We continued in silence, and occasionally I risked a glance upwards, stopping to catch my breath, rubbing my aching back, watching his arms. With those muscles, they should’ve been so much more capable than mine, but they seemed surprisingly weak. My eyes drifted across the village and I noticed a woman watching me – someone else I didn’t recognise. As I struggled to lift the pick above my head and bring it down into the ditches of frozen excrement, her eyes never strayed from me. And it wasn’t until I’d finished, when I’d thrown the last lump into the bucket, bringing the level to the top, that she unfolded her arms and walked away.
First this strange boy, I thought, and now a peculiar woman.

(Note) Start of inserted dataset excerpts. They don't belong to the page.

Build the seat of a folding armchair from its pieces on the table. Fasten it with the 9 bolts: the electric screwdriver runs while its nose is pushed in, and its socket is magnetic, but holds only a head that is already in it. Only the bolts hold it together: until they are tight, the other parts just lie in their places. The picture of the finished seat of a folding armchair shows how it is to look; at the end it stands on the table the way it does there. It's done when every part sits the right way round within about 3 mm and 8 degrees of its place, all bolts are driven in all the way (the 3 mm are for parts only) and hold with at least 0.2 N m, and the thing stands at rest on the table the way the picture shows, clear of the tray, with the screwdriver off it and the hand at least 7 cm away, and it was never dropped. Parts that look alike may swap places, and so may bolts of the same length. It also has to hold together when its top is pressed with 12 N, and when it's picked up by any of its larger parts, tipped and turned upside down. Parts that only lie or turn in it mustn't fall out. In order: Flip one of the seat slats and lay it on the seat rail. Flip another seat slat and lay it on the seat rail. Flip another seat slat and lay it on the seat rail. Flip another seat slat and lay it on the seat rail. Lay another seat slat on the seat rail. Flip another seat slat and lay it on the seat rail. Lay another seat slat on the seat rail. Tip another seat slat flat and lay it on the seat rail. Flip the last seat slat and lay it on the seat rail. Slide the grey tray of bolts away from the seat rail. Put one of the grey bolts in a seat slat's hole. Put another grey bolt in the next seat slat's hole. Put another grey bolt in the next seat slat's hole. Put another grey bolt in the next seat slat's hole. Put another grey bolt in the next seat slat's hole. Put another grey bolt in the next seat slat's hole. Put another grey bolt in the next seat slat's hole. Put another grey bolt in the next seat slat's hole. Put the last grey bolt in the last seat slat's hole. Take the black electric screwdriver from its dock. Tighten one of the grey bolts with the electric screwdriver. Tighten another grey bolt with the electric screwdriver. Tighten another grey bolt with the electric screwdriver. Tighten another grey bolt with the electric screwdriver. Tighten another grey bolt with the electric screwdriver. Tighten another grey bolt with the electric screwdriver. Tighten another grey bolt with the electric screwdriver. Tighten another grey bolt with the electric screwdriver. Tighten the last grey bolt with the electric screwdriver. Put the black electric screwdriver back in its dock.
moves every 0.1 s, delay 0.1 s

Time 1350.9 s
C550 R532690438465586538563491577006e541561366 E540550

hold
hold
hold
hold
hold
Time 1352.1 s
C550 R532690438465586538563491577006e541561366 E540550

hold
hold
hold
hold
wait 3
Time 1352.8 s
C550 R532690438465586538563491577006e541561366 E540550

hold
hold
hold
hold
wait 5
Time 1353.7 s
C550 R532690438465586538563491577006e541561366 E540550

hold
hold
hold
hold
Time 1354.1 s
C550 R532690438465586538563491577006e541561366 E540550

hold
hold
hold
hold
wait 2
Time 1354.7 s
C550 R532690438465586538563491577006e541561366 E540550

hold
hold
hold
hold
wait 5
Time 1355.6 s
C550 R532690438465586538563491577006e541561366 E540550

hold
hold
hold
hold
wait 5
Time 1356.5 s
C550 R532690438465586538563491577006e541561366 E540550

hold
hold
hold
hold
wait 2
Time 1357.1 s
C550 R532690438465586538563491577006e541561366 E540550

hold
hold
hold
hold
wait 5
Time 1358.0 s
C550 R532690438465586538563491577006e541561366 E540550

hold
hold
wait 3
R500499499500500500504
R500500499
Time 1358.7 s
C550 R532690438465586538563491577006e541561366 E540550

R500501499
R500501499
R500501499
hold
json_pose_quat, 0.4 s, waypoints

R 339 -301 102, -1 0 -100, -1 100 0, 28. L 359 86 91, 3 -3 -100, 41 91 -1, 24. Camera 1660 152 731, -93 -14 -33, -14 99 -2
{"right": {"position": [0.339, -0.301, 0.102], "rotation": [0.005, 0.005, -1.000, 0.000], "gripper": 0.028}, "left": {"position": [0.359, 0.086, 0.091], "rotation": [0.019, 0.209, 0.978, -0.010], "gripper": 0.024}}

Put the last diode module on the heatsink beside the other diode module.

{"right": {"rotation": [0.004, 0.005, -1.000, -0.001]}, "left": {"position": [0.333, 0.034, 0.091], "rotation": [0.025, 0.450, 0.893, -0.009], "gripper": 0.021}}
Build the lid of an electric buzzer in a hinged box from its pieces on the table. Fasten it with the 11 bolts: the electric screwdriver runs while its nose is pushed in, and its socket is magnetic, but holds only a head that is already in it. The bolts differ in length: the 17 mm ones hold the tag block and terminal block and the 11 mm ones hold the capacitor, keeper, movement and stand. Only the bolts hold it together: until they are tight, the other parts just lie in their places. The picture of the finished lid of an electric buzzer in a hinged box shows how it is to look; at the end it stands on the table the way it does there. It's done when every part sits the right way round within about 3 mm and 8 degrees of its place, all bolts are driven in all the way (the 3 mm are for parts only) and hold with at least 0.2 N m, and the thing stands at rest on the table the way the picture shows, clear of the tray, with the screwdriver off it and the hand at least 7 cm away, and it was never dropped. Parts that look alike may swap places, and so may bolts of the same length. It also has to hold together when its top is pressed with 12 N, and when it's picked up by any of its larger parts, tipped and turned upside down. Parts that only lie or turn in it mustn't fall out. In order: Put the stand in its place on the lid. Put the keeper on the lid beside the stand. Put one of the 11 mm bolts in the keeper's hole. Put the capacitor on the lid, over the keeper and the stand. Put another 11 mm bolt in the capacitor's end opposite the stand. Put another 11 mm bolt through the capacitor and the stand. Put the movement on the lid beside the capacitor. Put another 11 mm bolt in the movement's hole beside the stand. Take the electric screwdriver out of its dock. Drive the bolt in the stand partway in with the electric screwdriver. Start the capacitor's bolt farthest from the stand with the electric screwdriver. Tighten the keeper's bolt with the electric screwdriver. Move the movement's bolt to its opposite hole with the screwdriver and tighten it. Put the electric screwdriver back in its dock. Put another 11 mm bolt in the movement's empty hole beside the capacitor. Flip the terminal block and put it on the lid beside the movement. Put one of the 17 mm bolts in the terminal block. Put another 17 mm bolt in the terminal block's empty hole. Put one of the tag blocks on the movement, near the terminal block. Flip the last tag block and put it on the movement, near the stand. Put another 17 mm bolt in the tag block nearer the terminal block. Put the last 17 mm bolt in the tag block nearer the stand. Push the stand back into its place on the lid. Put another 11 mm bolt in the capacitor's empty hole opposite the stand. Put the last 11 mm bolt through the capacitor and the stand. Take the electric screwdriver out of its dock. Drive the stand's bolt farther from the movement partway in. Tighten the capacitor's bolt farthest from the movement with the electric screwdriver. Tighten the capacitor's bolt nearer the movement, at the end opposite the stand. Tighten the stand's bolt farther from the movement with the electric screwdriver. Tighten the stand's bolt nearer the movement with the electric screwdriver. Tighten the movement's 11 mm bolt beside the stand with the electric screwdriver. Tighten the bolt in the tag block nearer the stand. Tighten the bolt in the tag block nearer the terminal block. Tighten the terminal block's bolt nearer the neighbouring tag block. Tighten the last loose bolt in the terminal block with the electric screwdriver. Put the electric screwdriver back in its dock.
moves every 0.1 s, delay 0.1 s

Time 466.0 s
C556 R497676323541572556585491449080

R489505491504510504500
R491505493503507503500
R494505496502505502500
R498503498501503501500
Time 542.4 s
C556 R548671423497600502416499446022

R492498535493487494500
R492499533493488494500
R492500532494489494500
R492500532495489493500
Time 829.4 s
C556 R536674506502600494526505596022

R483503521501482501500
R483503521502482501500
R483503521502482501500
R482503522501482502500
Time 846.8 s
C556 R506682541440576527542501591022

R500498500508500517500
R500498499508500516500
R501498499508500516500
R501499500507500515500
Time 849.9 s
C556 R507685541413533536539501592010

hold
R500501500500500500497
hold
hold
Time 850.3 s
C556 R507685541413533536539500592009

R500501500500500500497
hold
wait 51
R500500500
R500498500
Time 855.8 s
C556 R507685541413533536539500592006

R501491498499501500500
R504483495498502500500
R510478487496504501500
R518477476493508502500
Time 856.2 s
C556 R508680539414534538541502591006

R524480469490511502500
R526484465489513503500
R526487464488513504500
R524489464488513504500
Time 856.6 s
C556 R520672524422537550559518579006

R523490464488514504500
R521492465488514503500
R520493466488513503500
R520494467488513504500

“Can I walk with you?” the boy asked. “I’m not sure where to go.”
I stared at him. A simple request. A few words. But it felt like more. I nodded my reply, though, and we struggled down the path, alongside the fields and away towards the buildings, and I watched his feet walking, his fingers stretching round the handle of the bucket, and I listened to his laboured breathing next to me.
I was an innocent fifteen, had never had a boyfriend, never kissed, never held hands, or even thought that way about anyone.